The procedure is carried out with the patient in the supine position and the head hyperextended. A mouth gag with an appropriately small tongue blade is used to provide exposure, and, after infiltration of local anesthesia, a horseshoe-type incision is developed several millimeters posterior to the alveolar ridge. A periosteal elevator is used to develop a mucoperiosteal flap based on the greater palatine vessels. Once the posterior edge of the hard palate is reached, the mucosa is divided to provide access to the atretic plate. An attempt is made to maintain mucosal flaps on both sides of the atretic plate as the atretic plate, the posterior vomer, and the medial aspect of the posterior maxilla are removed with a diamond bur,otologic currete, or a rongeur. If mucosal flaps have been maintained. They can be transposed to provide covering of the superior and inferior surfaces of the choanae and stents are placed as described previously. The palatal flap is reapproximately loosely anteriorly with absorbable sutures.
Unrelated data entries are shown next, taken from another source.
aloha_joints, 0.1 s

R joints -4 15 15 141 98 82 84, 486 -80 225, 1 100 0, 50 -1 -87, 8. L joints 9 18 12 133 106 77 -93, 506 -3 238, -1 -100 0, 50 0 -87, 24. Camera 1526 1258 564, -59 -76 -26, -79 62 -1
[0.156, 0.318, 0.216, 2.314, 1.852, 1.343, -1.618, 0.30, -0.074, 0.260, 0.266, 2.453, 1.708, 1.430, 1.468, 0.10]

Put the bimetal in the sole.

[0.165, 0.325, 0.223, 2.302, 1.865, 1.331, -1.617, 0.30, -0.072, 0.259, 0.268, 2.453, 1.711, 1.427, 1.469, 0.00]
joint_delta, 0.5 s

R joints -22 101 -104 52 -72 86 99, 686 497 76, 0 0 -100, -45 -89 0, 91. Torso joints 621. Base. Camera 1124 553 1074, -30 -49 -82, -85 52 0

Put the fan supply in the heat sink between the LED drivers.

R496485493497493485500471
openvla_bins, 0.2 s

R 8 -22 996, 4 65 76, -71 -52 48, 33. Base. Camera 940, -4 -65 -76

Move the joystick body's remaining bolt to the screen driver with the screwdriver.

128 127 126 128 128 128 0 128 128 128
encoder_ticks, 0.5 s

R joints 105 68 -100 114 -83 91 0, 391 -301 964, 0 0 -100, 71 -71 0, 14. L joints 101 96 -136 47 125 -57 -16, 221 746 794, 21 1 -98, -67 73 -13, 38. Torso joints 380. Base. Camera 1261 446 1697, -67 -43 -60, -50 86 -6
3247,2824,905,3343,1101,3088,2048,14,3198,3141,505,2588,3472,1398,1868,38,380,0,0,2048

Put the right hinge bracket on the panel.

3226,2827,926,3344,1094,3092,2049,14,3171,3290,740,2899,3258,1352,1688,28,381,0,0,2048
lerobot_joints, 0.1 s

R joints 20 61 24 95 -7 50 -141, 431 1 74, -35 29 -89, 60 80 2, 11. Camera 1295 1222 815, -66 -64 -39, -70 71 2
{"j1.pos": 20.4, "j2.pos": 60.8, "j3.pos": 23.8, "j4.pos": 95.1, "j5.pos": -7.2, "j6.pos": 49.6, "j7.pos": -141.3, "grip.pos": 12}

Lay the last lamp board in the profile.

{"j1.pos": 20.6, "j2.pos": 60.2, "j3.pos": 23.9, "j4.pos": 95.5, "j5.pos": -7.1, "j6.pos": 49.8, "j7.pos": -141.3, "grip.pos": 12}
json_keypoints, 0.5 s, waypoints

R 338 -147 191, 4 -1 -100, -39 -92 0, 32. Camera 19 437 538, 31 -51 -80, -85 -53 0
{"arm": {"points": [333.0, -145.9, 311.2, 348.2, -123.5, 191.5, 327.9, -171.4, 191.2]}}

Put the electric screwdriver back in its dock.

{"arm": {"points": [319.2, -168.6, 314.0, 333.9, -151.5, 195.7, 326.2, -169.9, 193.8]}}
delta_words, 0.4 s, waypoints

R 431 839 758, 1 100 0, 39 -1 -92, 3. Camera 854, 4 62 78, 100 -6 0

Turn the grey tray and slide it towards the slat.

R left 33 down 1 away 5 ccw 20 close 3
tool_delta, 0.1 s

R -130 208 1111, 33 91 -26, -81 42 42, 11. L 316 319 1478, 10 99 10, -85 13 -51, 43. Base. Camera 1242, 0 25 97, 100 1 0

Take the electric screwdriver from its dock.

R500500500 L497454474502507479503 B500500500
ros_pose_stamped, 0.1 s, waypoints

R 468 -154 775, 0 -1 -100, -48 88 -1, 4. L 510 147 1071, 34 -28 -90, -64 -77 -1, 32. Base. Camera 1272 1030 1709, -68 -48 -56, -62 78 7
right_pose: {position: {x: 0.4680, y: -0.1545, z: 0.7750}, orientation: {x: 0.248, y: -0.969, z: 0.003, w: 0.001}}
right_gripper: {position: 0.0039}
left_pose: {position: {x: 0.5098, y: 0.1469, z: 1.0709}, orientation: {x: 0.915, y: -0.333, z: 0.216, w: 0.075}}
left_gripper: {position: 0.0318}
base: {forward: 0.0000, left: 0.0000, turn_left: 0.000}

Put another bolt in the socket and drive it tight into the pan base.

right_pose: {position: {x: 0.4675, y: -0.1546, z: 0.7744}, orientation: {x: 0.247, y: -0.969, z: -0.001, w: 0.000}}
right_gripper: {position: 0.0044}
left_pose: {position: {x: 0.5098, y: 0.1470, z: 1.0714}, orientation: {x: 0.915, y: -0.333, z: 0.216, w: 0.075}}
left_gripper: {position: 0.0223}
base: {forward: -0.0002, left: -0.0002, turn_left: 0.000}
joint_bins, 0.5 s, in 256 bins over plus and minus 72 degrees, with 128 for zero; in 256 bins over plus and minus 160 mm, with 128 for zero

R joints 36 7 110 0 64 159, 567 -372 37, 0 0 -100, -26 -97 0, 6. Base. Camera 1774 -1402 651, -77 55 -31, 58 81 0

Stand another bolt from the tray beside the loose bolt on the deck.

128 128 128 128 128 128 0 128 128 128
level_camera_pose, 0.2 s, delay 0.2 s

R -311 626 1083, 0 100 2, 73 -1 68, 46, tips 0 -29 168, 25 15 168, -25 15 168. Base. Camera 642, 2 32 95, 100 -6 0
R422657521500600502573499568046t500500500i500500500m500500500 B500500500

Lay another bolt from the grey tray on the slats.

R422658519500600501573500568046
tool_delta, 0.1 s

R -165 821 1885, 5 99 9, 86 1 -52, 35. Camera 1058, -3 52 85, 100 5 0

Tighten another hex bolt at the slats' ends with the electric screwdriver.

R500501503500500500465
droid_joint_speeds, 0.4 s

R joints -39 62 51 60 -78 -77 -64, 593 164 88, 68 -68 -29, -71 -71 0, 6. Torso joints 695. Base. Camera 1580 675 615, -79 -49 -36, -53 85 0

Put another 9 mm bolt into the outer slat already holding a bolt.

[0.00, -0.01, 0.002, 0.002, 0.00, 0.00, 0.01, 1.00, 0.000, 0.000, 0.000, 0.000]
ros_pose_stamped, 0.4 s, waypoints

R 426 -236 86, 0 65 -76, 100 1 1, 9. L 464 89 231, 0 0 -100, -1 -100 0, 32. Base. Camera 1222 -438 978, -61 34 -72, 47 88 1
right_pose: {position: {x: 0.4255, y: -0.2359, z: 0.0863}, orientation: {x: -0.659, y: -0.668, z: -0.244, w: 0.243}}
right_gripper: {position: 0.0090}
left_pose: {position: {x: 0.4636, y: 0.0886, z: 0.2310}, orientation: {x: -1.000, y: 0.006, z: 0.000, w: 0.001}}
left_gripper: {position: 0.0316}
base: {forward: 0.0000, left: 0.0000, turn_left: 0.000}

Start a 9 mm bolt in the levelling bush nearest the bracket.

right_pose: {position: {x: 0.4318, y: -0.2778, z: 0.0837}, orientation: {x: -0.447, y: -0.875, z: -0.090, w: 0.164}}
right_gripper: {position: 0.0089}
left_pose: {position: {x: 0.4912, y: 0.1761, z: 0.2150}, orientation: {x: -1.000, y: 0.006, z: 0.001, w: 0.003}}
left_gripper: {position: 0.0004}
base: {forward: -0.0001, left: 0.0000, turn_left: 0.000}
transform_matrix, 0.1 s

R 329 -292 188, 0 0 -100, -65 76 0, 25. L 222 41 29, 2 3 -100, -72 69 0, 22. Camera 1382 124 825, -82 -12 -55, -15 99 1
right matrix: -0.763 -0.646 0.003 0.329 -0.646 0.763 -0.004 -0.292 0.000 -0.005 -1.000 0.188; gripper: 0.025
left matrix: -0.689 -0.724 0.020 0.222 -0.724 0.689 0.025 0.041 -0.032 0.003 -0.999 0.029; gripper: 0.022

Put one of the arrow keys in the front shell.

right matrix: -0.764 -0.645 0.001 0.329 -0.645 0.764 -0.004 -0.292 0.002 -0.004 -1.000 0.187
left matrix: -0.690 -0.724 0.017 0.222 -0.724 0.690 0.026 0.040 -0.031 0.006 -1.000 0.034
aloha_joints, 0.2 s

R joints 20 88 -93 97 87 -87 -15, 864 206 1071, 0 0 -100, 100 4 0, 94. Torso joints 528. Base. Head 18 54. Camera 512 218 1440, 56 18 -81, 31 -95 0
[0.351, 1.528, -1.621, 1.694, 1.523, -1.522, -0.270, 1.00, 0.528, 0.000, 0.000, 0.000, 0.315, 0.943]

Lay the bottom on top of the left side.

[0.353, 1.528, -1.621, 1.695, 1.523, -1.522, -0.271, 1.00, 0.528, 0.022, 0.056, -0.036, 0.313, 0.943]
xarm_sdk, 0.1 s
The repair of  unilateral and bilateral choanal atresia is a challenging problem. Surgical fairlure is a real possibility in up to one-third of patients who undergo repair . Given this, careful counseling of the parents is important before embarking on surgical repair. Should stenosis develop after surgical repair, the patients generally have slowly progressive respiratory difficulties without acute distress. With this in mind, revision surgery or dilation, or both, may be carried out. Patients and their parents can expect an overall excellent outcome in the repair of this condition but should have realistic expectations regarding the length of time it may take to effect repair.